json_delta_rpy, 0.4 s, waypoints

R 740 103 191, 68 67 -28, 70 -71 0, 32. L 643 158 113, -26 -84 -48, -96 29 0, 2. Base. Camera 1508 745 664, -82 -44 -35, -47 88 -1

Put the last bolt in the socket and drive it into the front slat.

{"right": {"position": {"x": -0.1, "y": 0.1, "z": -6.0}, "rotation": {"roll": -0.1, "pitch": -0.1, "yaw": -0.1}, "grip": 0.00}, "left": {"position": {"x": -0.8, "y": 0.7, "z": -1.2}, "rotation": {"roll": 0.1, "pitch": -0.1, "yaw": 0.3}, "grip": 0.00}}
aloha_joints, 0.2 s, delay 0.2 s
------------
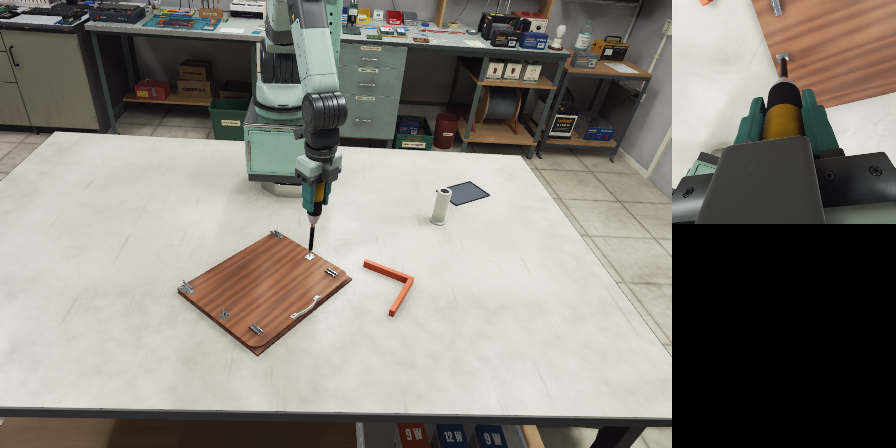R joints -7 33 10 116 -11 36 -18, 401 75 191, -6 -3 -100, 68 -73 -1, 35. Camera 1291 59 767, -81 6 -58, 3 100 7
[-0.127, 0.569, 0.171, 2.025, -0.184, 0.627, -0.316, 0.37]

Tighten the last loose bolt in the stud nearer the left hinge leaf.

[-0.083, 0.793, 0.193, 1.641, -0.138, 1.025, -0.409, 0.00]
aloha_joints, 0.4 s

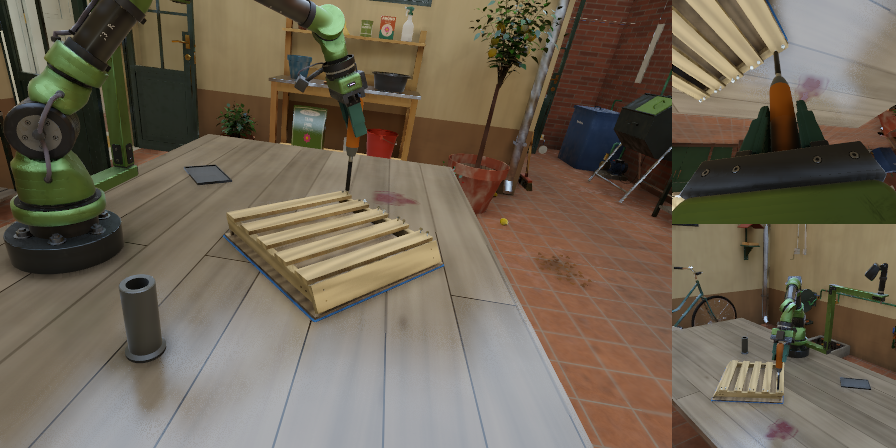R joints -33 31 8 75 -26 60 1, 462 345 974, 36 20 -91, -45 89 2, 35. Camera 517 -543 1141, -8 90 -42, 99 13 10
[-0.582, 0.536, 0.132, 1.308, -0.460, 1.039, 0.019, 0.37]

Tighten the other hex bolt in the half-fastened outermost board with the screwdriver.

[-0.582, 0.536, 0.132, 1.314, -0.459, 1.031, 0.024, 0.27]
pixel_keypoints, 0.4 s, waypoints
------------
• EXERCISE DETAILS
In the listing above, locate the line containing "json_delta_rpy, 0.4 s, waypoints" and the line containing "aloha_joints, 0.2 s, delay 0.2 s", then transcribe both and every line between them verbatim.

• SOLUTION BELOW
json_delta_rpy, 0.4 s, waypoints

R 740 103 191, 68 67 -28, 70 -71 0, 32. L 643 158 113, -26 -84 -48, -96 29 0, 2. Base. Camera 1508 745 664, -82 -44 -35, -47 88 -1

Put the last bolt in the socket and drive it into the front slat.

{"right": {"position": {"x": -0.1, "y": 0.1, "z": -6.0}, "rotation": {"roll": -0.1, "pitch": -0.1, "yaw": -0.1}, "grip": 0.00}, "left": {"position": {"x": -0.8, "y": 0.7, "z": -1.2}, "rotation": {"roll": 0.1, "pitch": -0.1, "yaw": 0.3}, "grip": 0.00}}
aloha_joints, 0.2 s, delay 0.2 s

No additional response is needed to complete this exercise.